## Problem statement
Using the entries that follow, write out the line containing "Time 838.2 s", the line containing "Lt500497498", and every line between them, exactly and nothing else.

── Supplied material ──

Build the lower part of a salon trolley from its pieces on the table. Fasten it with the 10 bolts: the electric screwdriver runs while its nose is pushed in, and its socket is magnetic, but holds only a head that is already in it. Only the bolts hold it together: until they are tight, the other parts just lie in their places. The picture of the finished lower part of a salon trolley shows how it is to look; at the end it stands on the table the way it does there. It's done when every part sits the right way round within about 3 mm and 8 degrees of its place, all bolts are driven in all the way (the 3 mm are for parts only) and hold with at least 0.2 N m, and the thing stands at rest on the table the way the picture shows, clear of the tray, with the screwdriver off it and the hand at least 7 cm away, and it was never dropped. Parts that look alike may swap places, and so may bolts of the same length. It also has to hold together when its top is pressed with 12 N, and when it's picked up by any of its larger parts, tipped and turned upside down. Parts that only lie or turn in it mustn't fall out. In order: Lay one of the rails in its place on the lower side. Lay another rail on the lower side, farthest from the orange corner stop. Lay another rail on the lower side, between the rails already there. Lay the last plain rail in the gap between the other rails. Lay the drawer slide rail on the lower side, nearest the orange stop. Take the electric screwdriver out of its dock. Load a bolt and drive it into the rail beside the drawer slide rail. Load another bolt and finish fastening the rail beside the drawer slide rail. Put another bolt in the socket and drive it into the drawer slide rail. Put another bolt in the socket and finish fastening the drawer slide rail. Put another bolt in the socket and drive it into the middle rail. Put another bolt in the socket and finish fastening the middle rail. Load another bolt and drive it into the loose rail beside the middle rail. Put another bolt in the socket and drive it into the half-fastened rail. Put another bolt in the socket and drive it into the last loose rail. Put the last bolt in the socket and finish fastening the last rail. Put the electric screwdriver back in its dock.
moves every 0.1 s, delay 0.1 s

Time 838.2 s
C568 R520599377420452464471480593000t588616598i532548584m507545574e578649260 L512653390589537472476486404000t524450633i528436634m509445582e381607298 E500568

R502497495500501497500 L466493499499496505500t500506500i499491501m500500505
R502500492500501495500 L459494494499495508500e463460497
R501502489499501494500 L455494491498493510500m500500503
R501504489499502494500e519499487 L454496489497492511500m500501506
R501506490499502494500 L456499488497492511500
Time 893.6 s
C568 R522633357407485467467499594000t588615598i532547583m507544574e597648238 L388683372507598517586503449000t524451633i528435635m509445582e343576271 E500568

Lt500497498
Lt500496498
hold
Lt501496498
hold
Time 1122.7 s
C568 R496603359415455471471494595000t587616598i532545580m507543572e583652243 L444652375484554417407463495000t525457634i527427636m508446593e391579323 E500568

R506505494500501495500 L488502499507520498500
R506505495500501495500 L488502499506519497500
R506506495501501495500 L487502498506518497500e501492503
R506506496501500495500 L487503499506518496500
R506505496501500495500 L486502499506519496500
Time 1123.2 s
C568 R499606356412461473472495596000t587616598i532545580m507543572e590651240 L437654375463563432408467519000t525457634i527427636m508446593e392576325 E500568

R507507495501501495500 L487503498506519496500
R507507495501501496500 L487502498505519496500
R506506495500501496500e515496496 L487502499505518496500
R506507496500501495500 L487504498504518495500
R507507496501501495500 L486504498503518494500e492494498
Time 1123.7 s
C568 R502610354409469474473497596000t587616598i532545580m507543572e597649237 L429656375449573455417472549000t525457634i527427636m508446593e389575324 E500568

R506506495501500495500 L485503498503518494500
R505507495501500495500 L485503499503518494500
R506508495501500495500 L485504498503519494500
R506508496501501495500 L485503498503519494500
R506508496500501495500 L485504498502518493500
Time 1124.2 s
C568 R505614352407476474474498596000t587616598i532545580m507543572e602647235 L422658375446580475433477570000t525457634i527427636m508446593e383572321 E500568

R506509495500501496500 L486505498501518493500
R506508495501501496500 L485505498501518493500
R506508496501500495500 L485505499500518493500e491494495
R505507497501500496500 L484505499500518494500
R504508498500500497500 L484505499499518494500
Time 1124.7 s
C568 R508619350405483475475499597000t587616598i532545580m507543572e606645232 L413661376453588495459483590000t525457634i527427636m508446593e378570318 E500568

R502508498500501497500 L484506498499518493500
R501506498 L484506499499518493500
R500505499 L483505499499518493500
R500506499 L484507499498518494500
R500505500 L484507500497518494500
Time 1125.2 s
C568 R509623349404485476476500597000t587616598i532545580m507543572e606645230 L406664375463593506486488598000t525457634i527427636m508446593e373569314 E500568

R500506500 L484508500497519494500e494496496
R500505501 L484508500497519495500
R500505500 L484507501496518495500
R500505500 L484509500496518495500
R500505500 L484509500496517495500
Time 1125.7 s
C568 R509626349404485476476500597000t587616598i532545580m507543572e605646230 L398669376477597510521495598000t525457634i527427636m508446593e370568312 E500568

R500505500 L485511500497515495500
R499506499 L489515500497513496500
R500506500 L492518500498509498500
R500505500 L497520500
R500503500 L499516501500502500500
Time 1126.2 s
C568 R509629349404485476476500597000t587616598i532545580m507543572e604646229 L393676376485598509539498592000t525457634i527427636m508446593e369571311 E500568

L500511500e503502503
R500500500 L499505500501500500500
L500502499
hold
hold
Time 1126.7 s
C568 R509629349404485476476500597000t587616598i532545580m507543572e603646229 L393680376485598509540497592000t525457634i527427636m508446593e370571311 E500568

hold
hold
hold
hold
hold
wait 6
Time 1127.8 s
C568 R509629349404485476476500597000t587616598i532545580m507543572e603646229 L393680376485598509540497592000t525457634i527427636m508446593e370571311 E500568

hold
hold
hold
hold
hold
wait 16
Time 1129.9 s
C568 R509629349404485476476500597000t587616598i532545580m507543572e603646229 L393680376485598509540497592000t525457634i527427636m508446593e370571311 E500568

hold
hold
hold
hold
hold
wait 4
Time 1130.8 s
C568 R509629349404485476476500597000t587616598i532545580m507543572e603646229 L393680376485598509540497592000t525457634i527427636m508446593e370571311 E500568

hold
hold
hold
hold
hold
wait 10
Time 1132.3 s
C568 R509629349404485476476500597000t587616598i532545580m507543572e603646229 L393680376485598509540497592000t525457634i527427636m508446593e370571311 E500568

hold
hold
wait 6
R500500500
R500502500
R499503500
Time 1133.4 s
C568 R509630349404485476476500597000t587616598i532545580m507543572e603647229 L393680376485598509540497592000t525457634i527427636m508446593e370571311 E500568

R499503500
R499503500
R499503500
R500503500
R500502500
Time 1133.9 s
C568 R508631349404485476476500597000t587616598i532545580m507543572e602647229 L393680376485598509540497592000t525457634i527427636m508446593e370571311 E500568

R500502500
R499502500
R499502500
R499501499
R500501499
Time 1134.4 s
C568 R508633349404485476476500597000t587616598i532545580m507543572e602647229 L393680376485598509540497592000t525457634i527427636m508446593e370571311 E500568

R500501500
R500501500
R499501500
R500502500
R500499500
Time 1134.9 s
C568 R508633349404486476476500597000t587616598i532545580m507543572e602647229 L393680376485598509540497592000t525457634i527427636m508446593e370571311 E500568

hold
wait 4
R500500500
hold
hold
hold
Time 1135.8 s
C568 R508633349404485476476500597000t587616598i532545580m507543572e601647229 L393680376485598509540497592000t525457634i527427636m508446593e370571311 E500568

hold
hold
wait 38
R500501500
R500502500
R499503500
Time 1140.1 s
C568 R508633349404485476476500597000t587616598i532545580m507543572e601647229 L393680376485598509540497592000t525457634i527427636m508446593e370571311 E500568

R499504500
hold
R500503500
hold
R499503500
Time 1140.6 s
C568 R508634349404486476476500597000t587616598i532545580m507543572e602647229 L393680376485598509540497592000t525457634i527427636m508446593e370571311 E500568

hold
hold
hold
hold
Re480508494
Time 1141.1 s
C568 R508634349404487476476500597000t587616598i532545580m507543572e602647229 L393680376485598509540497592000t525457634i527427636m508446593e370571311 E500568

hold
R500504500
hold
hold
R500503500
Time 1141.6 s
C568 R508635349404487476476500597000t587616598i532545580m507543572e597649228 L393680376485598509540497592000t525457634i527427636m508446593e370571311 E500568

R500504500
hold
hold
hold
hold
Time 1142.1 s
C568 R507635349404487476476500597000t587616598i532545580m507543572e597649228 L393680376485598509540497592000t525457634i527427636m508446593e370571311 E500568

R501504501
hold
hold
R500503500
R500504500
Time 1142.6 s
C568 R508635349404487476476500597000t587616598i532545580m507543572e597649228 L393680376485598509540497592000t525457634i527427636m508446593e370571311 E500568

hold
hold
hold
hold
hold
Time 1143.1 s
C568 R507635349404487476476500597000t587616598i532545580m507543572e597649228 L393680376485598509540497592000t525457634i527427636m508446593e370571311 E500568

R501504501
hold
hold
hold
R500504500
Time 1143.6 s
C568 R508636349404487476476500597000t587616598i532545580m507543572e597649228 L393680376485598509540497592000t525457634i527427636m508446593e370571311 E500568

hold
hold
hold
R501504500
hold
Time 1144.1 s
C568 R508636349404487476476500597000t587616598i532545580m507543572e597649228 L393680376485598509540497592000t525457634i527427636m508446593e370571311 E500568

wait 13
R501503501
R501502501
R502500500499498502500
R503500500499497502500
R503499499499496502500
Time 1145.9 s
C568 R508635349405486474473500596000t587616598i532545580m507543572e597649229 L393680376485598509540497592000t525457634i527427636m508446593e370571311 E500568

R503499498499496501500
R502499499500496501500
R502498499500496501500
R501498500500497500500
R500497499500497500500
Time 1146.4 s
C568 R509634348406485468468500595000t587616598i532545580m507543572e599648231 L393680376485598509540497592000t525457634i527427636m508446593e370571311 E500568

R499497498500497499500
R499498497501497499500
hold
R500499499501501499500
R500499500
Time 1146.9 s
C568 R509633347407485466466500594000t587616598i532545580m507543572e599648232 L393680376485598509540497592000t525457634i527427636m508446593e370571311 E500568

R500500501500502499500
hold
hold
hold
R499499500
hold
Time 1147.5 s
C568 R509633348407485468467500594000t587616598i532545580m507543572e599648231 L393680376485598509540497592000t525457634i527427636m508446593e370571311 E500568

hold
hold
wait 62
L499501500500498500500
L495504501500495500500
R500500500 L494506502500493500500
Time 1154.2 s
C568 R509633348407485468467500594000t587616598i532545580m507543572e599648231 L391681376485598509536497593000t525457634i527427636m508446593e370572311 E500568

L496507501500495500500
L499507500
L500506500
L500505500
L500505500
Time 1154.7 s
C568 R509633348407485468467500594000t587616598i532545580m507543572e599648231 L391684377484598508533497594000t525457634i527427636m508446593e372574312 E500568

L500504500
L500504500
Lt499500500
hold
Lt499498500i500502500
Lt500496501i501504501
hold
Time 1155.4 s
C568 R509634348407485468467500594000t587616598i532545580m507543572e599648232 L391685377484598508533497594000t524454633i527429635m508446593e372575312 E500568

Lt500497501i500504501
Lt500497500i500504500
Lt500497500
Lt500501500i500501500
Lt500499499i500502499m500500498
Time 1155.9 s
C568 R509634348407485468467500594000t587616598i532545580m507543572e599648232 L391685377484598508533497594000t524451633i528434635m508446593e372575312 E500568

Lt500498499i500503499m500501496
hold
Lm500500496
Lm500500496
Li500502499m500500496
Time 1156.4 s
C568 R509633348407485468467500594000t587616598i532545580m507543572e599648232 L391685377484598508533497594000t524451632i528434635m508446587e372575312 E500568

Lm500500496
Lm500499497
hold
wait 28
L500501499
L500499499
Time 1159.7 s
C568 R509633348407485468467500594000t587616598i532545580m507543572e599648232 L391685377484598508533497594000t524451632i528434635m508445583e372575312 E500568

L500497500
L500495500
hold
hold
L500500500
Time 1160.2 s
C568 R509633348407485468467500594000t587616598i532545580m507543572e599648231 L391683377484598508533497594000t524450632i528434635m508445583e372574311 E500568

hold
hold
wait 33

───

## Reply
Time 838.2 s
C568 R520599377420452464471480593000t588616598i532548584m507545574e578649260 L512653390589537472476486404000t524450633i528436634m509445582e381607298 E500568

R502497495500501497500 L466493499499496505500t500506500i499491501m500500505
R502500492500501495500 L459494494499495508500e463460497
R501502489499501494500 L455494491498493510500m500500503
R501504489499502494500e519499487 L454496489497492511500m500501506
R501506490499502494500 L456499488497492511500
Time 893.6 s
C568 R522633357407485467467499594000t588615598i532547583m507544574e597648238 L388683372507598517586503449000t524451633i528435635m509445582e343576271 E500568

Lt500497498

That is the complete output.